He contacted attorney Mike Reck of Jeff Anderson & Associates, a firm that handles abuse cases within the Diocese of Brooklyn.

At two interviews in 2017 with a diocese lawyer and a private investigator, Davis accused Garcia, who was not present, of sexual abuse.

“But I felt the deck was stacked against me,” he said. “They had a total lack of interest. And the way they asked the questions? I’ve been around a lot and I know when I’m being played. I was being played.”

Garcia confirmed to The News that he was questioned separately by the investigator.
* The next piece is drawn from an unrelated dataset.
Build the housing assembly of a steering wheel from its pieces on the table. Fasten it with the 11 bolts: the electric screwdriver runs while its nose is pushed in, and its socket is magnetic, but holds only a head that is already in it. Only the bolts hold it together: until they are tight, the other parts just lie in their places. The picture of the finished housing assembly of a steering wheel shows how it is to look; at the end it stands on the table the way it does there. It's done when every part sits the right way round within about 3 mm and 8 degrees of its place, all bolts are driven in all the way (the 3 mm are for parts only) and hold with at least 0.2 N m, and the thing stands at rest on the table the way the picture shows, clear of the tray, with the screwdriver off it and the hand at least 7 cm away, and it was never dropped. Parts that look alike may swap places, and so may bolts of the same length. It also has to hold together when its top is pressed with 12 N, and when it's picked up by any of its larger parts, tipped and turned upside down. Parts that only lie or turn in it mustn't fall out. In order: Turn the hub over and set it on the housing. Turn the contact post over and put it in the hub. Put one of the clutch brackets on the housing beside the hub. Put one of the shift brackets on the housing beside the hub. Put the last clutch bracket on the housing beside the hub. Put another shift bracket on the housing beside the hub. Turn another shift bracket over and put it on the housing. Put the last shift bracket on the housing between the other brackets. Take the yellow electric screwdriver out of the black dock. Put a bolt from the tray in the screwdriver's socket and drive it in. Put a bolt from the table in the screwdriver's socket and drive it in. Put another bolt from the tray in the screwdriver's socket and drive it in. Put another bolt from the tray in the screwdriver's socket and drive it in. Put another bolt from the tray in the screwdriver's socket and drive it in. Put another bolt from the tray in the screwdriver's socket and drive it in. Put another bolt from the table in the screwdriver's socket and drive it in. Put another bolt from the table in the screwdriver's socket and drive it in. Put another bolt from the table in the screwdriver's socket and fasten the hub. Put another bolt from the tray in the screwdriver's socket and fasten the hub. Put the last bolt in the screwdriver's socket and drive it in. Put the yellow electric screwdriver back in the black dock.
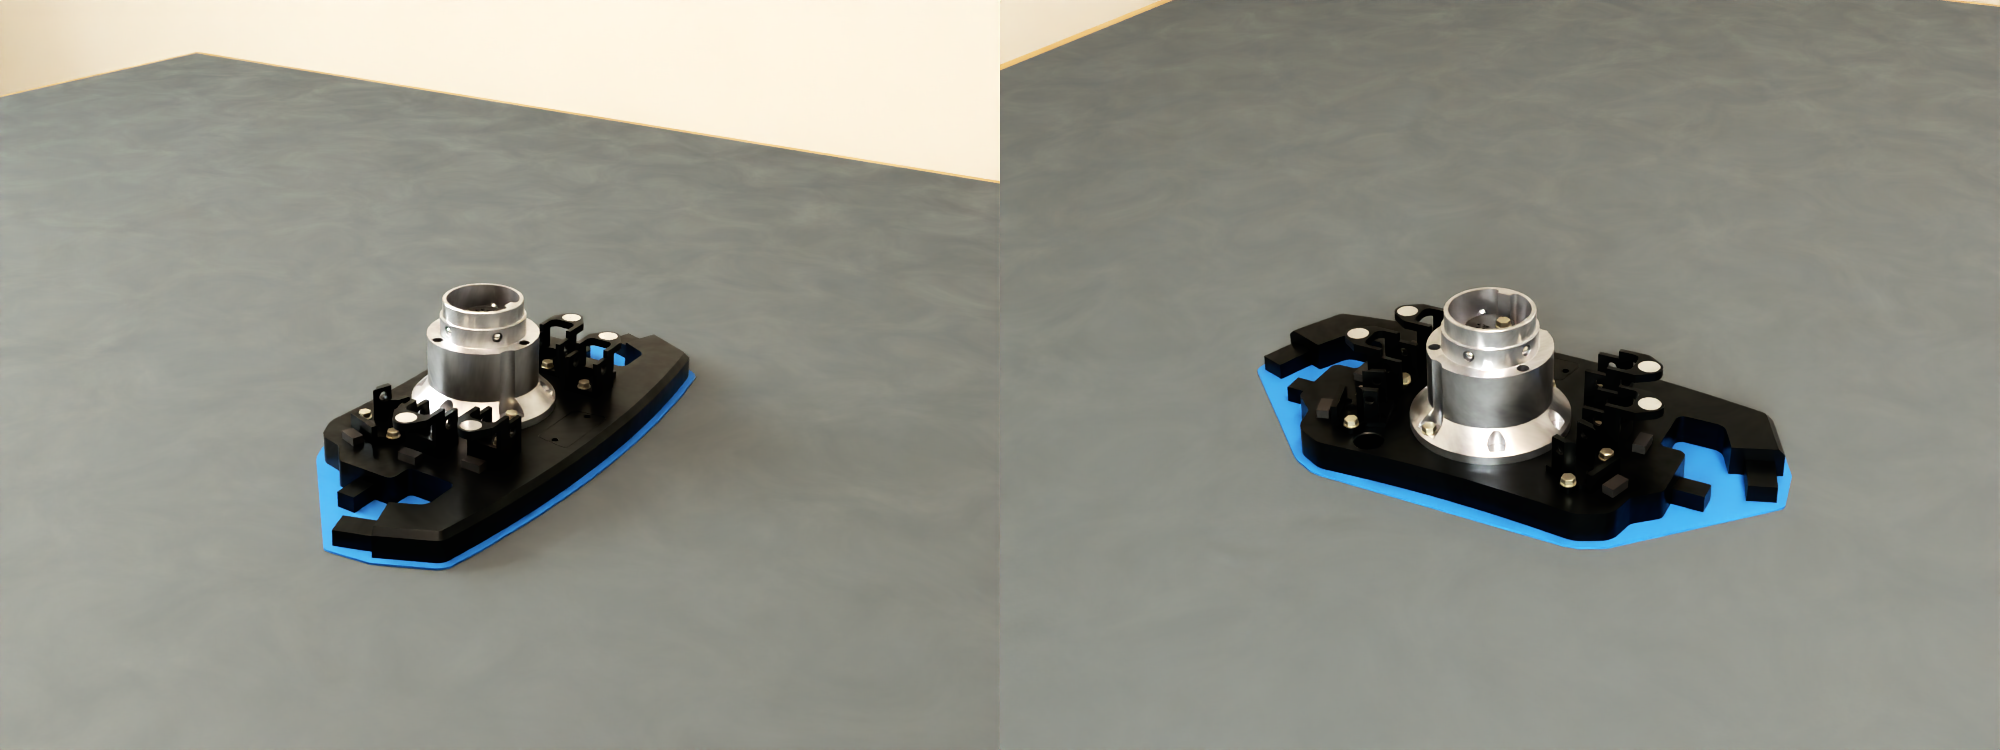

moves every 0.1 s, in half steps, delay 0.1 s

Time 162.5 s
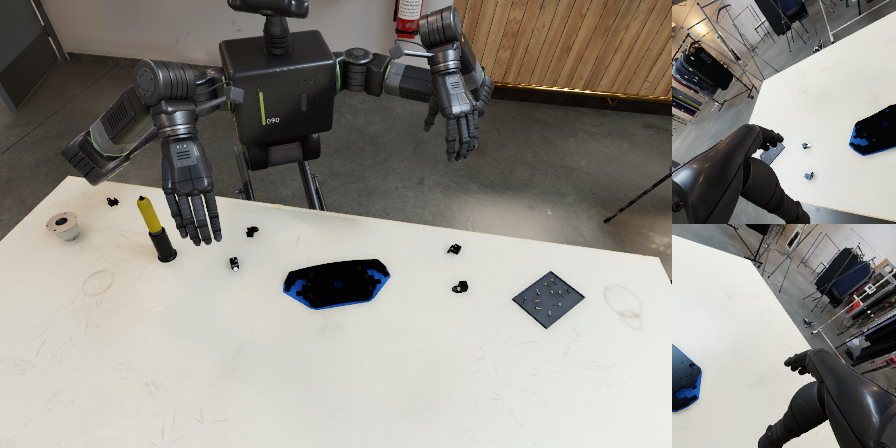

Information from the interviews was given to the Diocesan Review Board, which gave a recommendation and consulted with the IRCP — which found Davis’ claim not credible.

“This is not a determination that your claim is fraudulent; rather that there is insufficient support to find your claim eligible for compensation,” administrators Kenneth Feinberg and Camille Biros wrote in a letter.

Of the 400 cases presented to the IRCP, only 19 were found not credible, Diocese press secretary Adriana Rodriguez said.

Monsignor Otto Garcia outside of Joan of Arc Parish in Jackson Heights, Queens in 2013. (Pearl Gabel for New York Daily News)

The Queens District Attorney’s Special Victims Unit also had to reject the case because the statute of limitations had passed.

Reck considers the state’s previous sex abuse laws “draconian and unfair.”

Not anymore.

Starting in mid-August, victims will have a one-year “look back,” meaning they will have 12 months to file a civil claim in court no matter how many years have passed.

Davis and Reck plan to do just that. So does Dowd, the attorney for 42 alleged victims of priests within the Brooklyn Diocese whose cases were turned down because the statute had passed.

Now, clean after decades of drug and alcohol abuse, Davis is ready to fight and determined not to give up.

“I’m not looking for a payday,” he said. “I’m just trying to get (Monsignor Garcia) out of the ministry.”